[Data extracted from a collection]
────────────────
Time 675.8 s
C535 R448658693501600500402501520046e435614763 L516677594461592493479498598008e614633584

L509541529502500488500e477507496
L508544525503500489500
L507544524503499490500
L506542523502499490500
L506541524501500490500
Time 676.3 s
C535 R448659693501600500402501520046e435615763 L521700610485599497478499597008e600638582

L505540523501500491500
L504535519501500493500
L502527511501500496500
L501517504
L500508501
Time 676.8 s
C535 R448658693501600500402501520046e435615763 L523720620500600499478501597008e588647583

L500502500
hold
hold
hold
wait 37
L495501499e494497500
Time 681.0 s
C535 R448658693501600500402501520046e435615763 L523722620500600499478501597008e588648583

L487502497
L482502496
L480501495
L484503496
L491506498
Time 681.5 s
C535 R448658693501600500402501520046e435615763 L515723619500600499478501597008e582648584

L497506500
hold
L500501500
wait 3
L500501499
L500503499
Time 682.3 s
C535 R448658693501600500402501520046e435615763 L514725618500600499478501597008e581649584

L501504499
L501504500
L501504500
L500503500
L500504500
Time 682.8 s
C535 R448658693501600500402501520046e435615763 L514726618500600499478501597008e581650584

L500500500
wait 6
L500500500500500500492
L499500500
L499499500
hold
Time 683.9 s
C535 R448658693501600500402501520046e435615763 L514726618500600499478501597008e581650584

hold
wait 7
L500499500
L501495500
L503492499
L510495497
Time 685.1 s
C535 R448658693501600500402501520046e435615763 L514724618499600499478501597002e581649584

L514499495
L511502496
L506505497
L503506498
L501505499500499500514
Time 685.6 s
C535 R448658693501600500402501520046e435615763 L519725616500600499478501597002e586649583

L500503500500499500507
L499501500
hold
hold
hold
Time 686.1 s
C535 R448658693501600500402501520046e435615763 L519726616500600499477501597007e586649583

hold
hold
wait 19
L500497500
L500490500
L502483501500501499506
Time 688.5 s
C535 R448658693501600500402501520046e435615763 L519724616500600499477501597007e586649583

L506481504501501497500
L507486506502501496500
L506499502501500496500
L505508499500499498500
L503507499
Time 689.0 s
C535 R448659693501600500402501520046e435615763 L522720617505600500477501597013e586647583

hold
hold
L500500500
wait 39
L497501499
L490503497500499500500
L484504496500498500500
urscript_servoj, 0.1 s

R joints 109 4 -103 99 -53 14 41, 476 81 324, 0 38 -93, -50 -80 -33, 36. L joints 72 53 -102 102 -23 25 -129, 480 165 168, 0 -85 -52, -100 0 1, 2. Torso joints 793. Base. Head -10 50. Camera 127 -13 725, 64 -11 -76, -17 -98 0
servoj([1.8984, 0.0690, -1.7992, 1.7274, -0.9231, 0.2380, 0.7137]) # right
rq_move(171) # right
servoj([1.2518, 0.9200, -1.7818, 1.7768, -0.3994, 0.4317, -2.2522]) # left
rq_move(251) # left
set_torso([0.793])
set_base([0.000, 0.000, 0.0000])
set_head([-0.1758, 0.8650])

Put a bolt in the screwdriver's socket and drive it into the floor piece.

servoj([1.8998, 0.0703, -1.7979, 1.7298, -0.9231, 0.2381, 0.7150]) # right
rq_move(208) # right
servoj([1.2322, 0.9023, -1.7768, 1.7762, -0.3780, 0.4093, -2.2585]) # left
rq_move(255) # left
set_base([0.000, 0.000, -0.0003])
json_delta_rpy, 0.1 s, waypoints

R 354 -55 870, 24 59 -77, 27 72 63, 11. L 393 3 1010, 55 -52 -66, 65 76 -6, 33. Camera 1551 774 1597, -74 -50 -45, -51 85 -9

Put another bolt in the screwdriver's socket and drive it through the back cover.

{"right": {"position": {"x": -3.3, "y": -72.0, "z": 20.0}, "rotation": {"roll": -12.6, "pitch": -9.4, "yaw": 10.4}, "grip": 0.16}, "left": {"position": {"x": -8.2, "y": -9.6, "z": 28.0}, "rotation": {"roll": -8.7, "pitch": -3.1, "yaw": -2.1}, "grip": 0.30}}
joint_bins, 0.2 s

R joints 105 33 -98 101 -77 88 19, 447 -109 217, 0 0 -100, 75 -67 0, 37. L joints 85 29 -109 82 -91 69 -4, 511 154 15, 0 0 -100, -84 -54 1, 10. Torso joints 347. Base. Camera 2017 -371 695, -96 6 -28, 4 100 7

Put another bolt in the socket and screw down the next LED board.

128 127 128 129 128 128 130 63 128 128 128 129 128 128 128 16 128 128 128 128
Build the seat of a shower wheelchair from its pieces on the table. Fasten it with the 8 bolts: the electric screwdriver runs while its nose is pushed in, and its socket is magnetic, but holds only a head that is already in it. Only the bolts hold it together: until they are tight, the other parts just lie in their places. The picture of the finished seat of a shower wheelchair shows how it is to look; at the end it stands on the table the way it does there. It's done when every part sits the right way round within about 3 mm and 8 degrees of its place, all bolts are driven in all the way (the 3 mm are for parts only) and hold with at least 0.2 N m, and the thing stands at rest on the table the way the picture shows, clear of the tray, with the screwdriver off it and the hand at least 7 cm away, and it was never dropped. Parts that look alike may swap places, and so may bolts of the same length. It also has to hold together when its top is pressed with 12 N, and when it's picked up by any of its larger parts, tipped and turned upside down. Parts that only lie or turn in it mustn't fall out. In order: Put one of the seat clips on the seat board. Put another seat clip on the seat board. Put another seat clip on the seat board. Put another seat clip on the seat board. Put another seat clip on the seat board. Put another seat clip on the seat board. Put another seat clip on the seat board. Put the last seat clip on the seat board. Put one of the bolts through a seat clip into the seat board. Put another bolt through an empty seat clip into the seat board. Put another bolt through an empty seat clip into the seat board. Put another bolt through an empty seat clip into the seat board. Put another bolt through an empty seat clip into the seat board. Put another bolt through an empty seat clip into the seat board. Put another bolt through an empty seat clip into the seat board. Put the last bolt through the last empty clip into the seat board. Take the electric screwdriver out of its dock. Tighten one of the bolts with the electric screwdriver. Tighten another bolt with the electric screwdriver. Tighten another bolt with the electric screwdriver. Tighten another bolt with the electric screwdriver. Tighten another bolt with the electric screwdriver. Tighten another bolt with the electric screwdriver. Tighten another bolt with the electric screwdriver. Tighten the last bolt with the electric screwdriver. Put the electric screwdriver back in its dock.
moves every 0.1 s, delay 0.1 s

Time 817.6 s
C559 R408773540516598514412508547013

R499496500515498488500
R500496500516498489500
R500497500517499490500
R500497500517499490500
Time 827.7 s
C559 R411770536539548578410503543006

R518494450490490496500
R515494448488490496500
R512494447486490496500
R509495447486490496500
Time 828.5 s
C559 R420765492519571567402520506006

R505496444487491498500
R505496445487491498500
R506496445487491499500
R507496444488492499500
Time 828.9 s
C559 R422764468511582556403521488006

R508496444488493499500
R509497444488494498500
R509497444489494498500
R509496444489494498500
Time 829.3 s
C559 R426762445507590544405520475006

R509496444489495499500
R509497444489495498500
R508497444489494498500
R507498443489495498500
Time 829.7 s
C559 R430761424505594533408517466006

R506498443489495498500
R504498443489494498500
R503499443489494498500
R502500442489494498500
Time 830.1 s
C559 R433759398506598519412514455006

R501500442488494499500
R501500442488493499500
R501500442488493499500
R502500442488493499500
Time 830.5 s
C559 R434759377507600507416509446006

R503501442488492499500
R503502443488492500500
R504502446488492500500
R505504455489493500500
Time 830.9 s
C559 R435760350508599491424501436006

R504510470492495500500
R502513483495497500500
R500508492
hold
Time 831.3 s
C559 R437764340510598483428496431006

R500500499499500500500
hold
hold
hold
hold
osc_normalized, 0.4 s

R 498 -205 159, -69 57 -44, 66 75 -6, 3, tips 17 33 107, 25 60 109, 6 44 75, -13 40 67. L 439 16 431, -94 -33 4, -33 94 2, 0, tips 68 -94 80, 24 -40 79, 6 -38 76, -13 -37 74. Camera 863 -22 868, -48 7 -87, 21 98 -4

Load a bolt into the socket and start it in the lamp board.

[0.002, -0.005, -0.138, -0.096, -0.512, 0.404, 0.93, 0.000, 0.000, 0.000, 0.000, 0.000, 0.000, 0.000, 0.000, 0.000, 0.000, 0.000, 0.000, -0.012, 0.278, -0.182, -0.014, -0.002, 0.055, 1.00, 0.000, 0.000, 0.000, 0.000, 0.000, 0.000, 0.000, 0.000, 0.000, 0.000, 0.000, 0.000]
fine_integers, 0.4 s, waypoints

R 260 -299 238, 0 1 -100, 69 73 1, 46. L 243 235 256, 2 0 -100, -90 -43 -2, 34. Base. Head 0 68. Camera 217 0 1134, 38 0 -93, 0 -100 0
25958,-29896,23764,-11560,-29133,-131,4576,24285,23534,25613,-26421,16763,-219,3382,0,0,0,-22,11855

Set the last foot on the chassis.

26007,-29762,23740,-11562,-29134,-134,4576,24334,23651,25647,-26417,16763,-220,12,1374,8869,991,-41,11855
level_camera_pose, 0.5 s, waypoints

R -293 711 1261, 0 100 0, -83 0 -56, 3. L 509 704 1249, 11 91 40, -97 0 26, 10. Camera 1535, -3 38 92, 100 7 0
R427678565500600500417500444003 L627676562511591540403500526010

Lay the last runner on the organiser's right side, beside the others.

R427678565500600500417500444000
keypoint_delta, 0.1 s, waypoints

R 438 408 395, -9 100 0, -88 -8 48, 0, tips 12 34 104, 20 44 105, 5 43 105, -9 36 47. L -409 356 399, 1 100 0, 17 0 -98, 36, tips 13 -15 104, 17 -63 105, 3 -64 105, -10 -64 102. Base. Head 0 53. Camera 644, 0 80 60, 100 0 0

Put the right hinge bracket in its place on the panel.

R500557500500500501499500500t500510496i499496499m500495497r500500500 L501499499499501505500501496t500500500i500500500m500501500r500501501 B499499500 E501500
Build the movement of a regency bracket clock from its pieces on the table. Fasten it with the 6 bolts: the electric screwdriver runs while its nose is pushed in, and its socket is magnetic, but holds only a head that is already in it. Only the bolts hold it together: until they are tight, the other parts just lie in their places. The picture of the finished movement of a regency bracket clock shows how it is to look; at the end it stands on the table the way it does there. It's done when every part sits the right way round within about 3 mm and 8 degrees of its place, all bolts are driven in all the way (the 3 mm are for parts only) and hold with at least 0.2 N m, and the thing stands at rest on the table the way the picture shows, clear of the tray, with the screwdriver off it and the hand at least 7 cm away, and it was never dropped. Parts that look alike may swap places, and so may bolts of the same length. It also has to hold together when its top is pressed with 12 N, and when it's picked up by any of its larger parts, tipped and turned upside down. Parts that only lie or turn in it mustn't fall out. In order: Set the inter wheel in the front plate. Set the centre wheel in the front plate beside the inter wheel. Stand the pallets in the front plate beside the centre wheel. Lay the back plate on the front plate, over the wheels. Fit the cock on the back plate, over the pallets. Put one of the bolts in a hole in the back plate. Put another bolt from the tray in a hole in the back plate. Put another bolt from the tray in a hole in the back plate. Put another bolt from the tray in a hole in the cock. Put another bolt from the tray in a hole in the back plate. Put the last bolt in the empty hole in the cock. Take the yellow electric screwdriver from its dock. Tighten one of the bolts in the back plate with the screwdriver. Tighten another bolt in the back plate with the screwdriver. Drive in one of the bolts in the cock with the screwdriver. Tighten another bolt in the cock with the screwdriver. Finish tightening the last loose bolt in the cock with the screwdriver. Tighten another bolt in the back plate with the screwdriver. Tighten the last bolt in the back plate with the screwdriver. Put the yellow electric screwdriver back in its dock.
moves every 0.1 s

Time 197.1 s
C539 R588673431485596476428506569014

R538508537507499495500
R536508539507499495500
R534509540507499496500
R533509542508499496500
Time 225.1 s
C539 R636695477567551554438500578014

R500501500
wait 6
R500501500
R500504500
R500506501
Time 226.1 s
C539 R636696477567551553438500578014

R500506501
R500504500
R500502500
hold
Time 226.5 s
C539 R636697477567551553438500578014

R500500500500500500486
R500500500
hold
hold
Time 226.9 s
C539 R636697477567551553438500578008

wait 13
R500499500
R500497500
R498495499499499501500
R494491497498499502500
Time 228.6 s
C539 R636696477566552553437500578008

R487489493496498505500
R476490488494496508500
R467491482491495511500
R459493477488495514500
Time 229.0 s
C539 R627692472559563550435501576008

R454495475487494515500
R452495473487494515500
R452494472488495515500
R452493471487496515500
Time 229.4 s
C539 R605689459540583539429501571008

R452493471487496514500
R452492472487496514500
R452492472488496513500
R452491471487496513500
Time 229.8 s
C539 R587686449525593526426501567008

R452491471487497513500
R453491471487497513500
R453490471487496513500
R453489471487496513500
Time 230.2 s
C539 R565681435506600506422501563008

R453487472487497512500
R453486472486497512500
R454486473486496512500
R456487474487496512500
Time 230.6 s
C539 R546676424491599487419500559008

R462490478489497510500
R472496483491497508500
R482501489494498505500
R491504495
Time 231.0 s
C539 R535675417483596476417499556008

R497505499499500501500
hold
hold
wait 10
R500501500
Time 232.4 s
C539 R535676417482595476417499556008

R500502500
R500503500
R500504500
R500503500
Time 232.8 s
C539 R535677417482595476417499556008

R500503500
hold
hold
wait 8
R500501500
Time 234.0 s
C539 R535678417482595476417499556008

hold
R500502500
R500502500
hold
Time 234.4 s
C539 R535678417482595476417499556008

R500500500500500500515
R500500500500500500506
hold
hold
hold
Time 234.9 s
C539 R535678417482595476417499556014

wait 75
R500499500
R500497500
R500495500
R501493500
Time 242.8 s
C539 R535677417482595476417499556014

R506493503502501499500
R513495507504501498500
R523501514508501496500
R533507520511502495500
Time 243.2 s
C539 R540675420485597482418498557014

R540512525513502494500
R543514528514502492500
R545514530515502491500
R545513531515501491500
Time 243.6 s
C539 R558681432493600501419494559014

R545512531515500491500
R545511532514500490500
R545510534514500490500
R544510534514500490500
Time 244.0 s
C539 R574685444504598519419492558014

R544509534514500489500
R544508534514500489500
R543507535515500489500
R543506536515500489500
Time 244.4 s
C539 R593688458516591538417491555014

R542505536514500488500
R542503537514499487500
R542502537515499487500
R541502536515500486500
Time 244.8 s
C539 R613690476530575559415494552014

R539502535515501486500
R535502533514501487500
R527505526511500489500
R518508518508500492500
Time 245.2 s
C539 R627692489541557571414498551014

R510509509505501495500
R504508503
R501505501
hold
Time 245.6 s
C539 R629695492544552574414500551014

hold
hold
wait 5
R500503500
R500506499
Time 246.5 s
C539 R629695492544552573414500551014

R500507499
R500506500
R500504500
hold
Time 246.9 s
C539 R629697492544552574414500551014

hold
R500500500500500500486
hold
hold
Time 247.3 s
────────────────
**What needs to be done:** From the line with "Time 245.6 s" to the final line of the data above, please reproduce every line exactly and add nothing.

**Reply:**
Time 245.6 s
C539 R629695492544552574414500551014

hold
hold
wait 5
R500503500
R500506499
Time 246.5 s
C539 R629695492544552573414500551014

R500507499
R500506500
R500504500
hold
Time 246.9 s
C539 R629697492544552574414500551014

hold
R500500500500500500486
hold
hold
Time 247.3 s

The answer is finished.